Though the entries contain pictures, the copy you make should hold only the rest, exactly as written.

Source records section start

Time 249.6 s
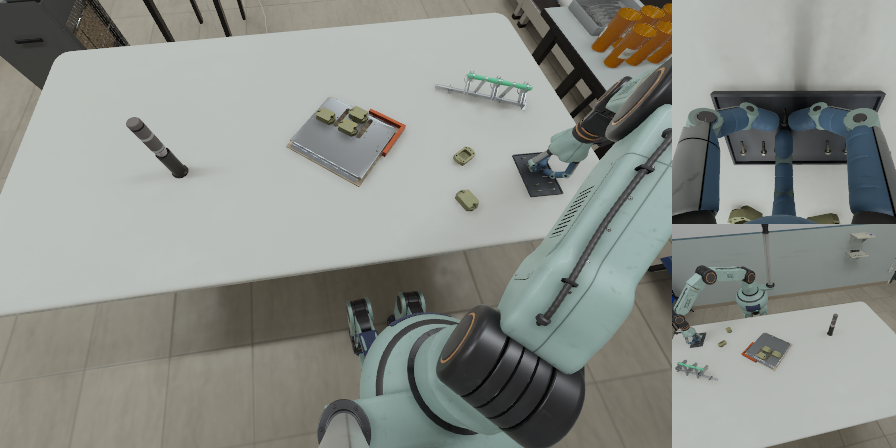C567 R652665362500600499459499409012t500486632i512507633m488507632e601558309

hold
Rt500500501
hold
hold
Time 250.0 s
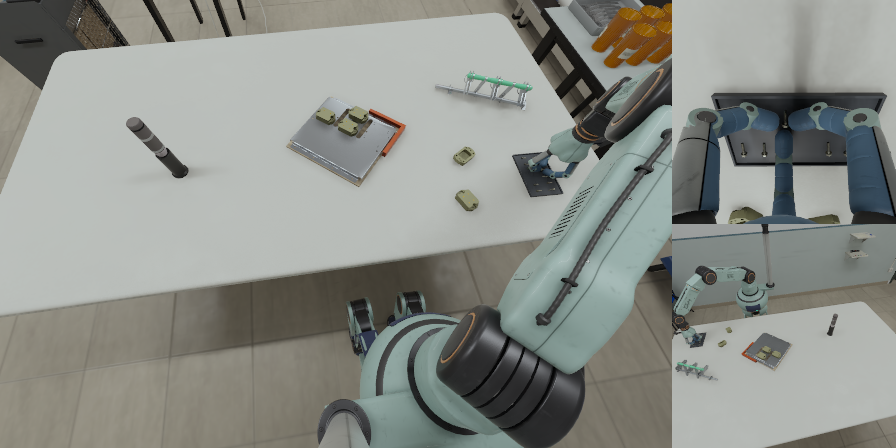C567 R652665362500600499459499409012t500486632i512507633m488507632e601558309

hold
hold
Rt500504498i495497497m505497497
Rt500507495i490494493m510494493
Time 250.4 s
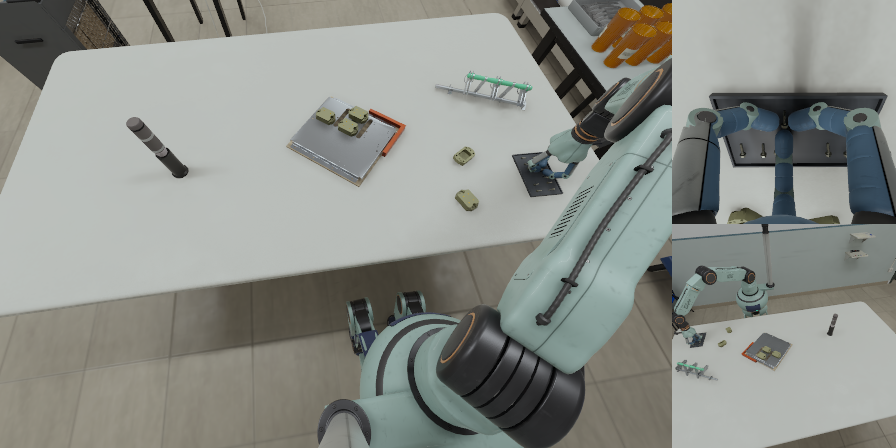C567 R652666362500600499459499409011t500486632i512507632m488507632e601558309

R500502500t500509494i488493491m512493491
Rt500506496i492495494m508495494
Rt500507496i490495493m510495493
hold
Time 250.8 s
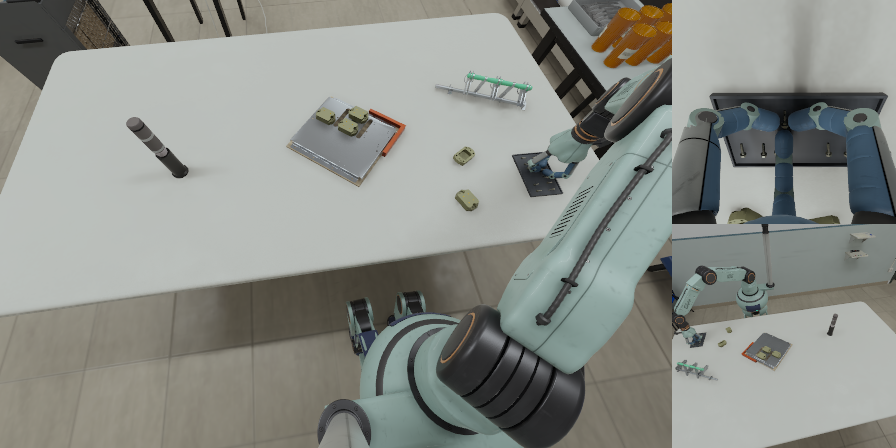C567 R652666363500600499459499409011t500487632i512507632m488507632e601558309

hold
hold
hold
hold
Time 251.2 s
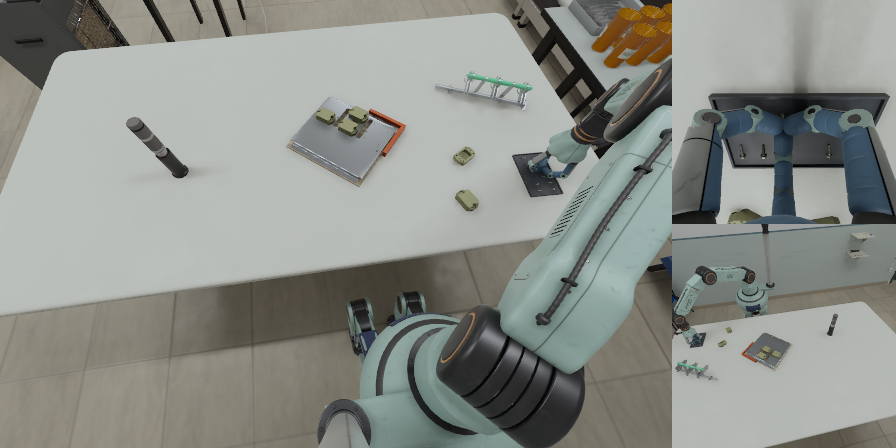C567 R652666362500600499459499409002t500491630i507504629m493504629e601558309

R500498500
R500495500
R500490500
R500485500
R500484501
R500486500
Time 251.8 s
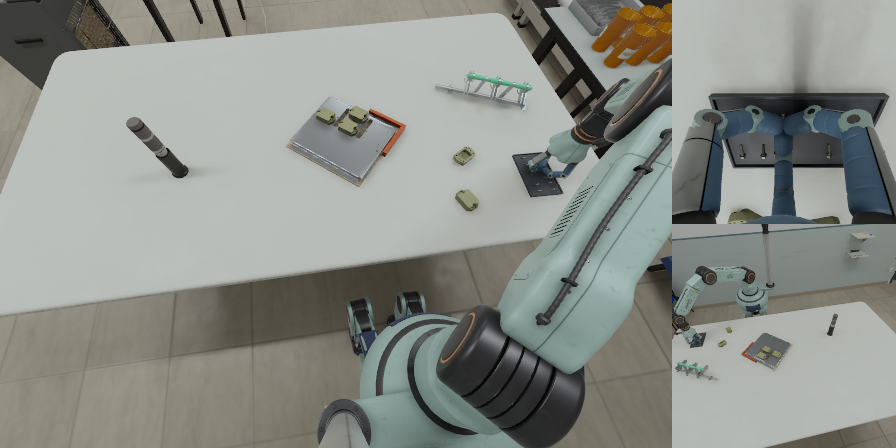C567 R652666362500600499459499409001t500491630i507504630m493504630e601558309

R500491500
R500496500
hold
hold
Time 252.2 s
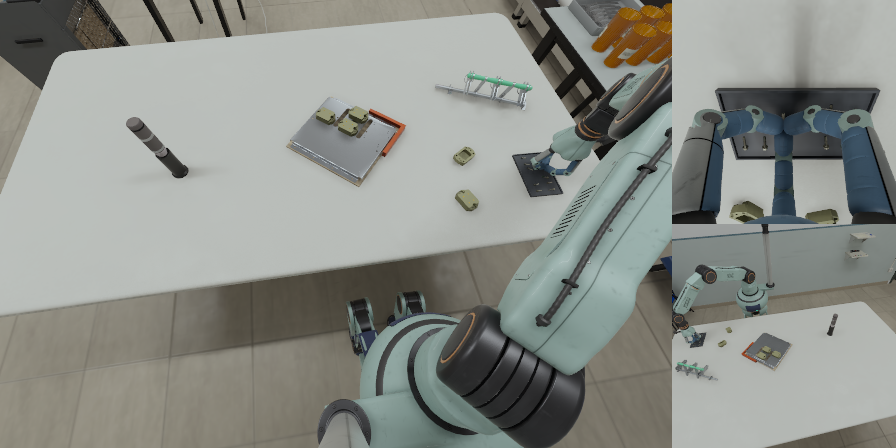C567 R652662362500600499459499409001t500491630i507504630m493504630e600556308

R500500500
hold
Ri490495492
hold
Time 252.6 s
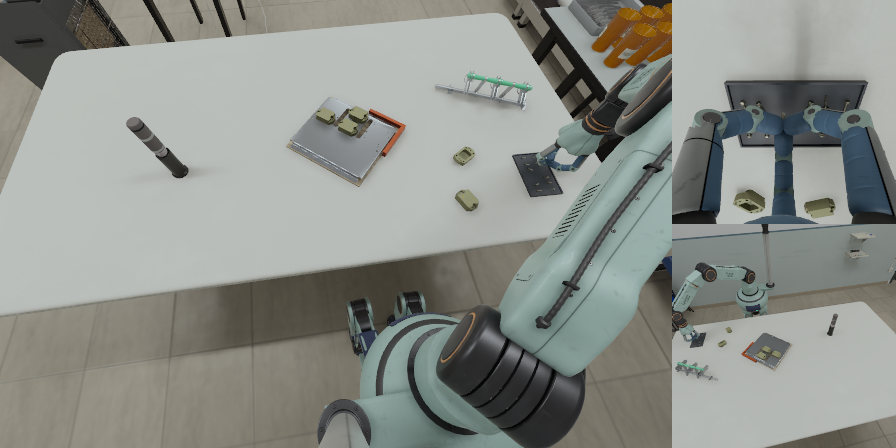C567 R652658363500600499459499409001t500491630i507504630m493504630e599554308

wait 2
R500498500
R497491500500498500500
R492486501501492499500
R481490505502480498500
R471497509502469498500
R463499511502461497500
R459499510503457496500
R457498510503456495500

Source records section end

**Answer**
Time 249.6 s
C567 R652665362500600499459499409012t500486632i512507633m488507632e601558309

hold
Rt500500501
hold
hold
Time 250.0 s
C567 R652665362500600499459499409012t500486632i512507633m488507632e601558309

hold
hold
Rt500504498i495497497m505497497
Rt500507495i490494493m510494493
Time 250.4 s
C567 R652666362500600499459499409011t500486632i512507632m488507632e601558309

R500502500t500509494i488493491m512493491
Rt500506496i492495494m508495494
Rt500507496i490495493m510495493
hold
Time 250.8 s
C567 R652666363500600499459499409011t500487632i512507632m488507632e601558309

hold
hold
hold
hold
Time 251.2 s
C567 R652666362500600499459499409002t500491630i507504629m493504629e601558309

R500498500
R500495500
R500490500
R500485500
R500484501
R500486500
Time 251.8 s
C567 R652666362500600499459499409001t500491630i507504630m493504630e601558309

R500491500
R500496500
hold
hold
Time 252.2 s
C567 R652662362500600499459499409001t500491630i507504630m493504630e600556308

R500500500
hold
Ri490495492
hold
Time 252.6 s
C567 R652658363500600499459499409001t500491630i507504630m493504630e599554308

wait 2
R500498500
R497491500500498500500
R492486501501492499500
R481490505502480498500
R471497509502469498500
R463499511502461497500
R459499510503457496500
R457498510503456495500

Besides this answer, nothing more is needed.